As sales slow, Utah's Skullcandy retrenches
Park City-based audio accessories manufacturer Skullcandy announced Tuesday it is closing its San Clemente, Calif., office and restructuring its management team amid slowing sales and a fading stock.
The company, which produces headphones for mobile devices and also sells active apparel, said it is moving its marketing, creative and business development and legal departments to its Park City headquarters from California, as well as certain sales and international personnel, according to a statement.
"Bringing together our teams in Park City will allow us to better focus our go-to-market process and ensure our products, messaging and distribution are aligned with our target consumer," said President and CEO Hoby Darling, whose company saw sales take a 30 percent in the first quarter.
Skullcandy said the prior-year first quarter was aided by a packaging change that led to higher sales and that it chose to scale back its sales to the highly discounted off-price market by more than 60 percent.
Shares of Skullcandy dipped 3 cents per share, to $5.70, in trading Tuesday but have lost more than 65 percent of their since a high of $16.66 per share on Aug. 17.

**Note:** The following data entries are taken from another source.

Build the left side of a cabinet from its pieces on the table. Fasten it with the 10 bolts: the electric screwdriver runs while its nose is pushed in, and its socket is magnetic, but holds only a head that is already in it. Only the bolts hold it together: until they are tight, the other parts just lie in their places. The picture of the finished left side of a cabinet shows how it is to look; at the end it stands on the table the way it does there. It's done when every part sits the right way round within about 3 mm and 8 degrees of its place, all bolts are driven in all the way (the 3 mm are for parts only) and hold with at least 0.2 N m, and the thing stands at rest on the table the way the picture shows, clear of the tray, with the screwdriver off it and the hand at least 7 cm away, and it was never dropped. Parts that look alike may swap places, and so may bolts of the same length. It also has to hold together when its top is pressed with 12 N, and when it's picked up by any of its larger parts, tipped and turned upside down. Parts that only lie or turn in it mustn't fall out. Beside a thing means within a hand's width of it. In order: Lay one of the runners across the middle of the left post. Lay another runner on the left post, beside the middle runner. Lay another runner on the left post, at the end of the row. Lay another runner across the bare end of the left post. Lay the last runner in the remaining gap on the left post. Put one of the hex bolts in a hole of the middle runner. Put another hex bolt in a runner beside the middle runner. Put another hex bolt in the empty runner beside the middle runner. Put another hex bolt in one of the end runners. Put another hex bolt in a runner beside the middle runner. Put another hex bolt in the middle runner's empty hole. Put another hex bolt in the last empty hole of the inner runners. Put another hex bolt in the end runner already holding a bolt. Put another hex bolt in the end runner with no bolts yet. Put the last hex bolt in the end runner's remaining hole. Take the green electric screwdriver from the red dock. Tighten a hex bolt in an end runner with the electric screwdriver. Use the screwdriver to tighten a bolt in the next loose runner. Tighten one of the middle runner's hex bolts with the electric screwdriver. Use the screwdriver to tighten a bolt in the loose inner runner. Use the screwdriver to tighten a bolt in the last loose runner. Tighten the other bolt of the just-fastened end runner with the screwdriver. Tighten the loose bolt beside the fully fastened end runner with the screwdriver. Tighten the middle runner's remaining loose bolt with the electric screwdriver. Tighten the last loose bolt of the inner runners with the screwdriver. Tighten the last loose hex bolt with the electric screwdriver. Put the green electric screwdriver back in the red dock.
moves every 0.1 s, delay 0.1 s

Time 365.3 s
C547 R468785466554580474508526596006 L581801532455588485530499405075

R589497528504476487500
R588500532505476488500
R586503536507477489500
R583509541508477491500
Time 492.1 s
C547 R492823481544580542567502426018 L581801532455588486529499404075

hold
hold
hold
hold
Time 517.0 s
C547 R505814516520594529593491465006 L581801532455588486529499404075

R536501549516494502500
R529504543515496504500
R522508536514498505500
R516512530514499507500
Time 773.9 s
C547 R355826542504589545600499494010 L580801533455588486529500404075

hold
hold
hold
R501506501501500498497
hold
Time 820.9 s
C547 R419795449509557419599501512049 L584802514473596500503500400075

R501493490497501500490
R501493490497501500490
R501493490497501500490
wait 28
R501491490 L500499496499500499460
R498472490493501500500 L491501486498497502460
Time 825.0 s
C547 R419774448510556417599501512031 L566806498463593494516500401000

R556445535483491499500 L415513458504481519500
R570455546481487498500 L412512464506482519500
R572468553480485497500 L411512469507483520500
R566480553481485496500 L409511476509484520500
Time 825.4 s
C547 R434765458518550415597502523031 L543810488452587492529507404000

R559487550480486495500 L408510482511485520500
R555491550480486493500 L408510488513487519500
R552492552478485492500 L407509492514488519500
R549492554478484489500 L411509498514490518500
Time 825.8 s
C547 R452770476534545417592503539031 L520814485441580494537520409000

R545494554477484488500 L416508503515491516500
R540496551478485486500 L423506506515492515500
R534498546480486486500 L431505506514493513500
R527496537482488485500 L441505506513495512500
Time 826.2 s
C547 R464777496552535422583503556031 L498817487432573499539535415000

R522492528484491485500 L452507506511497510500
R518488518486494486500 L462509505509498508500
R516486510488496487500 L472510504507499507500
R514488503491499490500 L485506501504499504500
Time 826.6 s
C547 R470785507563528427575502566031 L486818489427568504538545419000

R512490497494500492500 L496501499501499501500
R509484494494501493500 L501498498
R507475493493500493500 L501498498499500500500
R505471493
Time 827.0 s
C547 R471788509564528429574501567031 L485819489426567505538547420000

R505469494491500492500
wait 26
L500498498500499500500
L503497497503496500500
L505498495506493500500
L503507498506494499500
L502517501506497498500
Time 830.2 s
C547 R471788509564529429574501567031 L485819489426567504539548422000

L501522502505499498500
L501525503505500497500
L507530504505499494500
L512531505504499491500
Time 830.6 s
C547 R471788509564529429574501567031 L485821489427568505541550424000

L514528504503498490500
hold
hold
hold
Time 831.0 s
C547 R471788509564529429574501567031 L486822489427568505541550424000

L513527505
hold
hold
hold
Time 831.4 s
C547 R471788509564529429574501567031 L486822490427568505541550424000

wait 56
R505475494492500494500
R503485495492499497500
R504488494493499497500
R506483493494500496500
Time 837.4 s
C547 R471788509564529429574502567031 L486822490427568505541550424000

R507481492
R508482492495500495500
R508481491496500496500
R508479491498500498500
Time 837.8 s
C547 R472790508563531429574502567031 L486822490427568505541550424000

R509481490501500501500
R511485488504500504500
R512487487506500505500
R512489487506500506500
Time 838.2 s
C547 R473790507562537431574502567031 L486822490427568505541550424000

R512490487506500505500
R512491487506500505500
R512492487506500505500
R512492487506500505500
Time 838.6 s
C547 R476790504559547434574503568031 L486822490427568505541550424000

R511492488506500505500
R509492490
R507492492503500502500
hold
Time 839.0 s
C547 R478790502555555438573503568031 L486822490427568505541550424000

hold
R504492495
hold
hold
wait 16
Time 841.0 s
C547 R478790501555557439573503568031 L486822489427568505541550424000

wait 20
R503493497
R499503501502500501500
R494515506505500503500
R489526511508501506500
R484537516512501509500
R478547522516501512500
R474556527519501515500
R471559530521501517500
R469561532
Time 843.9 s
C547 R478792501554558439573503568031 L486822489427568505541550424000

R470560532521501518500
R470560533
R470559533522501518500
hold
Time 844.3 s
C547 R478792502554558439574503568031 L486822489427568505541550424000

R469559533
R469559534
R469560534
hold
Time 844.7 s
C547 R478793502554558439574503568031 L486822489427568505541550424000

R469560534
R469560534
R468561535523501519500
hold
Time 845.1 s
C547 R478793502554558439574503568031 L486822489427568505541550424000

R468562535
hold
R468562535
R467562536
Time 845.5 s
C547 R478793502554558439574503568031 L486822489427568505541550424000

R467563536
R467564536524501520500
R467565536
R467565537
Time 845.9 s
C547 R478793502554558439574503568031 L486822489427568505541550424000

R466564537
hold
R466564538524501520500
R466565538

Skullcandy has about 30 employees in its San Clemente office, and they are expected to make the transition to Park City this summer. Most will have the opportunity to relocate with the company's assistance.
Skullcandy also announced that Sam Paschel, the executive vice president of product development and merchandising, has been named to the new position of chief commercial officer. He will be responsible for product teams.
The company's chief financial officer, Kyle Wescoat, has resigned to "pursue opportunities closer to his home in Southern California," according to the statement. A search for his replacement has begun, and Wescoat will remain with the company through September to assist in the search.
The changes come several months after Darling was named to direct the company. Skullcandy's former CEO, Jeremy Andrus, stepped down in February to join the Massachusetts investment firm Solamere Capital, co-founded by Mitt Romney's son, Tagg.
Before joining Skullcandy, Darling was the general manager of Nike+Digital Sport, a member of the Nike Affiliates Global Leadership team and served as the head of strategy and planning for Nike affiliates.
Skullcandy's net sales in the first quarter decreased 30.4 percent, to $37.1 million, compared with $53.3 million in the prior-year period, the company reported. North American net sales decreased 37.9 percent, to $28.7 million, compared with $46.1 million.
"While our results were in line with expectations, there is still much work to be done," Darling said in a statement.